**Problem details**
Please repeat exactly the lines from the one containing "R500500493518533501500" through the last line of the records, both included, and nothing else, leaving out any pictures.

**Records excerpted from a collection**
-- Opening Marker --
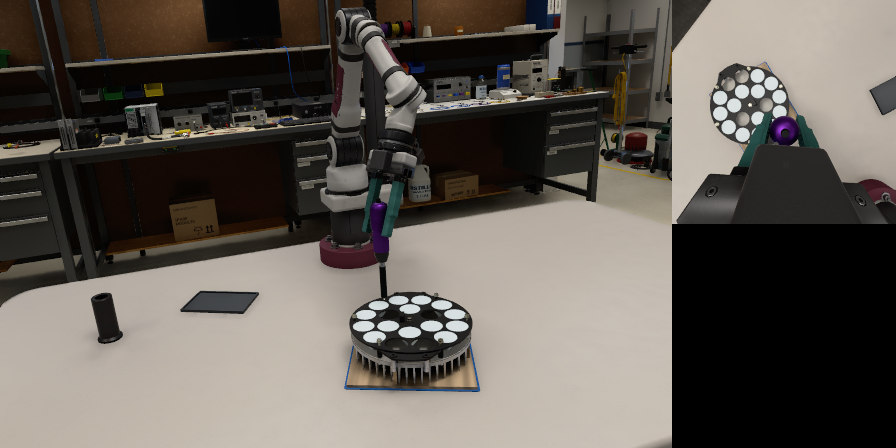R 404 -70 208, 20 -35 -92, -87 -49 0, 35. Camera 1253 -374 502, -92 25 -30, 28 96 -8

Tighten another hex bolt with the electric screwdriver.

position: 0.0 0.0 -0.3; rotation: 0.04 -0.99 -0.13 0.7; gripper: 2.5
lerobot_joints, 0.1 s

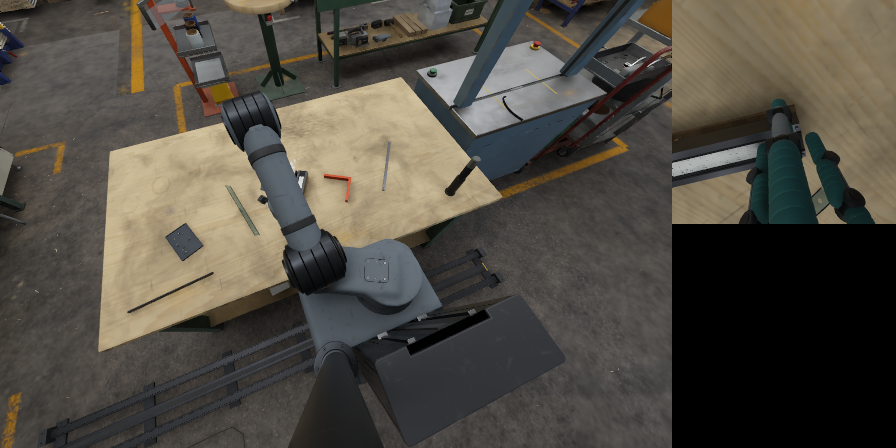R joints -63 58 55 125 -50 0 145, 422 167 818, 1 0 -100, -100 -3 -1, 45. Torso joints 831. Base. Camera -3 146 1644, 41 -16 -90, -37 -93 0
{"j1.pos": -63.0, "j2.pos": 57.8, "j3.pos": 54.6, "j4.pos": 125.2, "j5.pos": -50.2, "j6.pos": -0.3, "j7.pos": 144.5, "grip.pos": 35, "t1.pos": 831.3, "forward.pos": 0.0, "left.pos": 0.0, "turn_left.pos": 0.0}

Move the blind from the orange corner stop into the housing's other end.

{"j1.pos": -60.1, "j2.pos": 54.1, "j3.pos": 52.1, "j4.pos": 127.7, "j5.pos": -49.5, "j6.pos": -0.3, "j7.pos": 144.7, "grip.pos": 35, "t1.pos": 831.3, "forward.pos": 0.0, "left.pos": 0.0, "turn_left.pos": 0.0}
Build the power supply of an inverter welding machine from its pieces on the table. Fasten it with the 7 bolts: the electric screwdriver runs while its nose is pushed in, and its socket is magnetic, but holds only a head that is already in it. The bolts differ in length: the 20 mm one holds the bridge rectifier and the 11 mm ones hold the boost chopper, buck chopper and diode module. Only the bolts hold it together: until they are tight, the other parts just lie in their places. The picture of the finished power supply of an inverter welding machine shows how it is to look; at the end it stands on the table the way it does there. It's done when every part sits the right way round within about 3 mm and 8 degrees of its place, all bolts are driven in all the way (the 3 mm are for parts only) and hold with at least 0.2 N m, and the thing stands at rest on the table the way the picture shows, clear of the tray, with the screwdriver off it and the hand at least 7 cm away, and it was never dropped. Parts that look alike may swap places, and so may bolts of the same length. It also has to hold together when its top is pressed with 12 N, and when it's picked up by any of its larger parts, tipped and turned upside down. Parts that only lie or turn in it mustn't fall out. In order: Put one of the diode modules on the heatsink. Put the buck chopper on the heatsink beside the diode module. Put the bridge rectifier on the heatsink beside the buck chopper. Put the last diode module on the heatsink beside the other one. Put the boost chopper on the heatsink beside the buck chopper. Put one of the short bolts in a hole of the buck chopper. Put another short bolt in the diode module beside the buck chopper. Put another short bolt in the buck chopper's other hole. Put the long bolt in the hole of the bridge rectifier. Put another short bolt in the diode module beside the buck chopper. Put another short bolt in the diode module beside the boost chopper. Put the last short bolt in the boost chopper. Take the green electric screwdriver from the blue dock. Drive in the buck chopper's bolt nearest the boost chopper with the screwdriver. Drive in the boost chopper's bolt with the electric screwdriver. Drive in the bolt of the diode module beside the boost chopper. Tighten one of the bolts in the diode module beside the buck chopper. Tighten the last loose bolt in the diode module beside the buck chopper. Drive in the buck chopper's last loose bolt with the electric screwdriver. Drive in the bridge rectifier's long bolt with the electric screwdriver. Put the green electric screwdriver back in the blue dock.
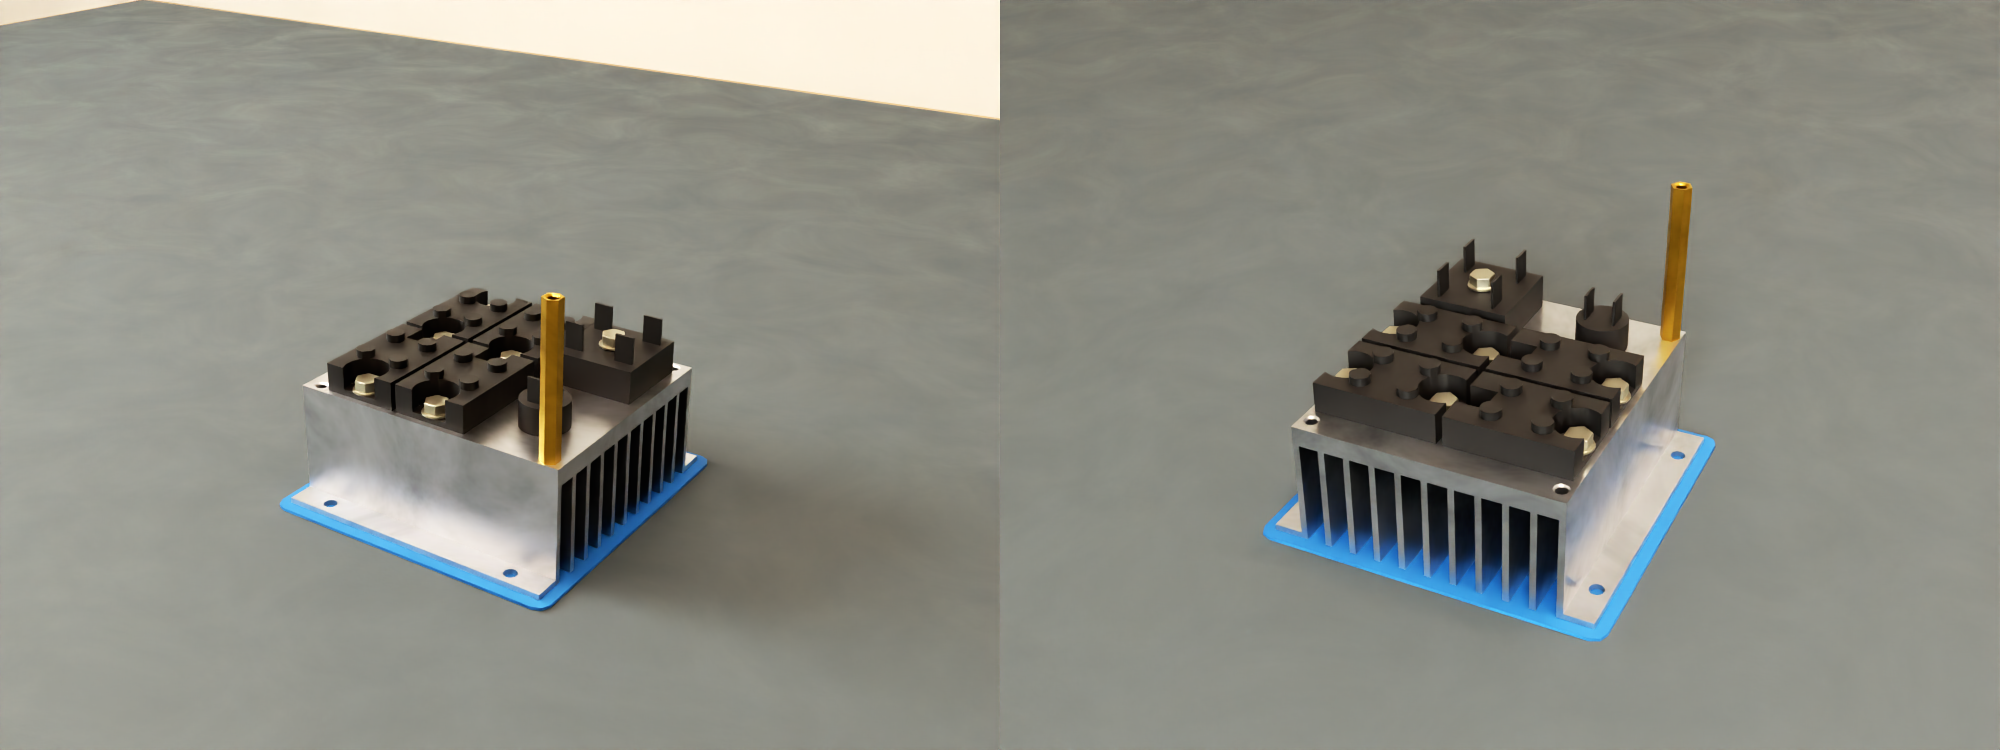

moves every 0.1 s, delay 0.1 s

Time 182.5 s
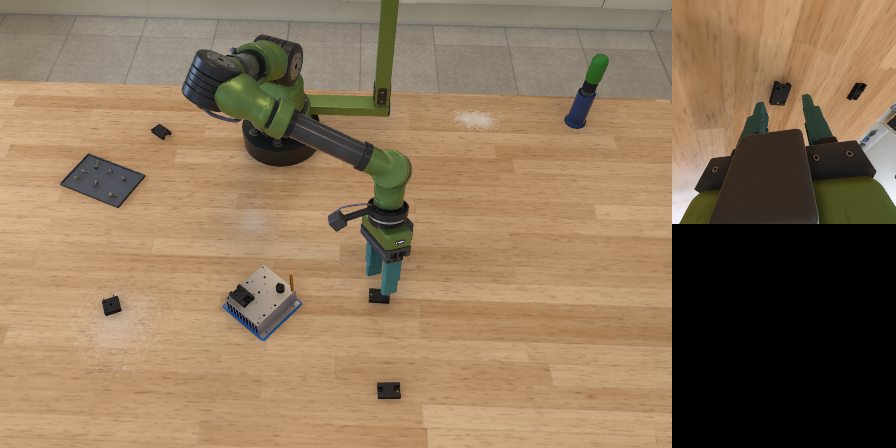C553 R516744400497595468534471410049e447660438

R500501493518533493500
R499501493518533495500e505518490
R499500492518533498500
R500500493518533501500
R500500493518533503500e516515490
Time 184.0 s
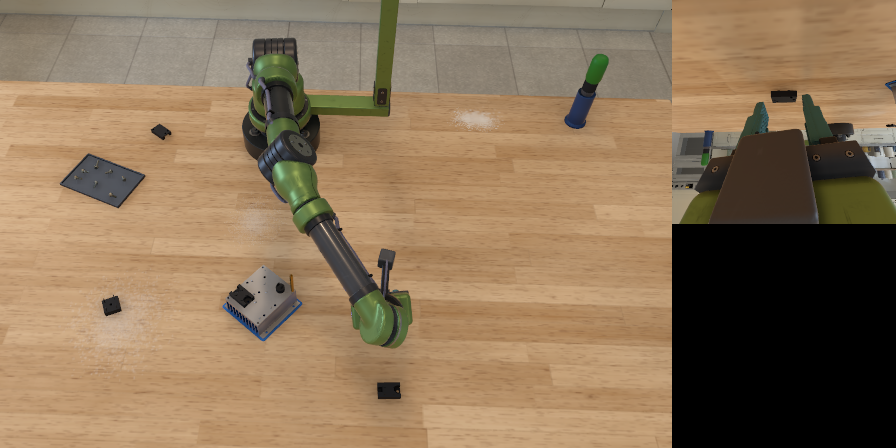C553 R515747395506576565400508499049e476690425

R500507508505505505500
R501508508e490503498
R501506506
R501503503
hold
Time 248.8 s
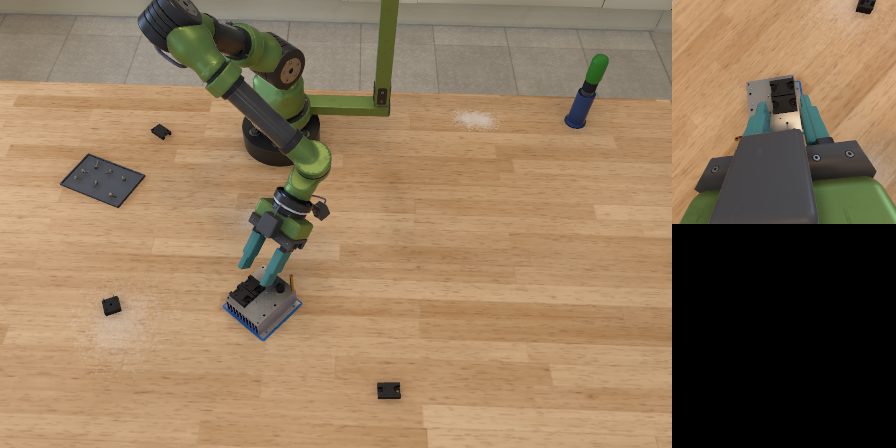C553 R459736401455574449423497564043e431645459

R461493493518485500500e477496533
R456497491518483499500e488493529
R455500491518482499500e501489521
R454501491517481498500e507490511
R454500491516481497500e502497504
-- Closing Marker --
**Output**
R500500493518533501500
R500500493518533503500e516515490
Time 184.0 s
C553 R515747395506576565400508499049e476690425

R500507508505505505500
R501508508e490503498
R501506506
R501503503
hold
Time 248.8 s
C553 R459736401455574449423497564043e431645459

R461493493518485500500e477496533
R456497491518483499500e488493529
R455500491518482499500e501489521
R454501491517481498500e507490511
R454500491516481497500e502497504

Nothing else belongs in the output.